General Chen said the new legislation would deter “all kinds of separatist forces and external intervention forces,” echoing the view of Lam and others in China’s political leadership that the protests have international support intended to undermine the Communist Party’s rule over the city.

“Garrison officers and soldiers are determined, confident, and capable of safeguarding national sovereignty, security and development interests and maintaining the long-term prosperity and stability of Hong Kong,” General Chen said in interview with China’s state television network, CCTV.

The video of the interview was accompanied by scenes of previous military training exercises, including drills against rioters and marine operations in Hong Kong’s Victoria Harbour. Some of the clips appeared to be from operations last year, when the protests overwhelmed the city and the People’s Liberation Army and the People’s Armed Police sent a surge of new troops into and near Hong Kong.

“I have never heard of a garrison official in Hong Kong publicly commenting on Hong Kong’s affairs, even though of course the legislation is being done in Beijing,” said the pro-democracy lawmaker Tanya Chan, calling the move “shocking”.

The Hong Kong garrison of the People’s Liberation Army is based in what was formerly the British military headquarters on Hong Kong Island. The garrison includes at least 19 sites around the territory, but it has generally kept a low profile in the city since the handover from British control in 1997.

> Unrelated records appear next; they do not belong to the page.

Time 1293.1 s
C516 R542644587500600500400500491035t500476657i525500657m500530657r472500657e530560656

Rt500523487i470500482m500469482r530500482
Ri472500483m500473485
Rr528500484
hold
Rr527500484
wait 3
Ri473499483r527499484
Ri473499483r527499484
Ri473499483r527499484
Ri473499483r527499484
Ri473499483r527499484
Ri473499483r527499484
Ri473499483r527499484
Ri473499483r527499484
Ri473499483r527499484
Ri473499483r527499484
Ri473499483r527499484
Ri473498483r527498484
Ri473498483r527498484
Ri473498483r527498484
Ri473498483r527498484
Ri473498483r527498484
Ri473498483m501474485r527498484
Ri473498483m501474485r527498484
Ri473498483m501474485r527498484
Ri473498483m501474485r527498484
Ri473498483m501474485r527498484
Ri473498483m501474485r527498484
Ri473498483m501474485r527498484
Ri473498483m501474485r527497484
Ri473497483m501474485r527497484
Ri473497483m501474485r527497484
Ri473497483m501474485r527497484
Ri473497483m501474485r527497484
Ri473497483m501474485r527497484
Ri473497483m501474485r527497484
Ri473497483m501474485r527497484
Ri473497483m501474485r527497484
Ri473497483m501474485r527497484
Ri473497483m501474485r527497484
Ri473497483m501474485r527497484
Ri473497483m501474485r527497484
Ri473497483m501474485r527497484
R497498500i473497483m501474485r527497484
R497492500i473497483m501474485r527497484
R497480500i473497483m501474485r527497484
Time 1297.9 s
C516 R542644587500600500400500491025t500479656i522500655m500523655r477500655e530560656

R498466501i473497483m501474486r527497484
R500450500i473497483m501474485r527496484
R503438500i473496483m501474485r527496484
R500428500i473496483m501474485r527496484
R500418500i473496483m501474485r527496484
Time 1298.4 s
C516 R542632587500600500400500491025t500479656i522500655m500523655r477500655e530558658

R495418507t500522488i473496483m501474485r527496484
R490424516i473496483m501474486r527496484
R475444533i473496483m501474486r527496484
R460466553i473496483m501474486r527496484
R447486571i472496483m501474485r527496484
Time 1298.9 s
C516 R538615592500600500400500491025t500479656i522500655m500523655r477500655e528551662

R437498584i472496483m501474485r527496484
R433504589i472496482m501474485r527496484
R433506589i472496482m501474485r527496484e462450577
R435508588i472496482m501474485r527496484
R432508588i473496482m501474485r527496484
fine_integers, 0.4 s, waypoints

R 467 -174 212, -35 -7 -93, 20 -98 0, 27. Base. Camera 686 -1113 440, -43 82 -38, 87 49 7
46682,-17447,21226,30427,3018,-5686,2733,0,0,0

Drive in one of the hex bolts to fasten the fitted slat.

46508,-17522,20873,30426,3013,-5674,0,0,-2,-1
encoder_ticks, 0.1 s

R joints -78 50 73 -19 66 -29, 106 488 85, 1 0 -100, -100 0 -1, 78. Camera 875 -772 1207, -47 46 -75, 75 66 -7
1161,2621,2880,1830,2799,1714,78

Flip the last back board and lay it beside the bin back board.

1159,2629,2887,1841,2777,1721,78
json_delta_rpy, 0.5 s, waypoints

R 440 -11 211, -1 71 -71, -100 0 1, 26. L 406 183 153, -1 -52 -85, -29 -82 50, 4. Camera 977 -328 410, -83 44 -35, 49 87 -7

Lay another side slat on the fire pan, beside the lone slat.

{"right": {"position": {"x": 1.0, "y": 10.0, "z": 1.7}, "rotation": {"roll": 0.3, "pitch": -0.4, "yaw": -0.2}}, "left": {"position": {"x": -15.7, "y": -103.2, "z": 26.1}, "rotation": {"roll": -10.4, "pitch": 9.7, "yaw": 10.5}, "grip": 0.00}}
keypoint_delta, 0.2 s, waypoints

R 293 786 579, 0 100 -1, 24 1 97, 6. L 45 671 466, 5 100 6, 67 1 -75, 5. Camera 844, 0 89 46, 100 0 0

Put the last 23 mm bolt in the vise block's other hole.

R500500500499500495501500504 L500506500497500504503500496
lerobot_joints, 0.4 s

Many of its soldiers — estimates of the total vary from 6,000 to 10,000 — live and train in bases across the border in Shenzhen.

At the peak of the protests late last summer, the military and armed police rotated new troops in from the mainland, calling it a routine redeployment, but many are believed to have never left, giving Beijing a larger reserve force in the territory in case the security situation spirals out of control.

Lam said that the central government moved to draft its own national security laws because the Legislative Council had, for years, been unable to write its own laws, as required by Article 23 of the territory’s Basic Law, the mini-constitution that governs its affairs under the formula known as “one country, two systems”.

“Because the situation has got worse and behaviours and acts that endanger national security are more and more rampant, the central government had to do the work first,” she said.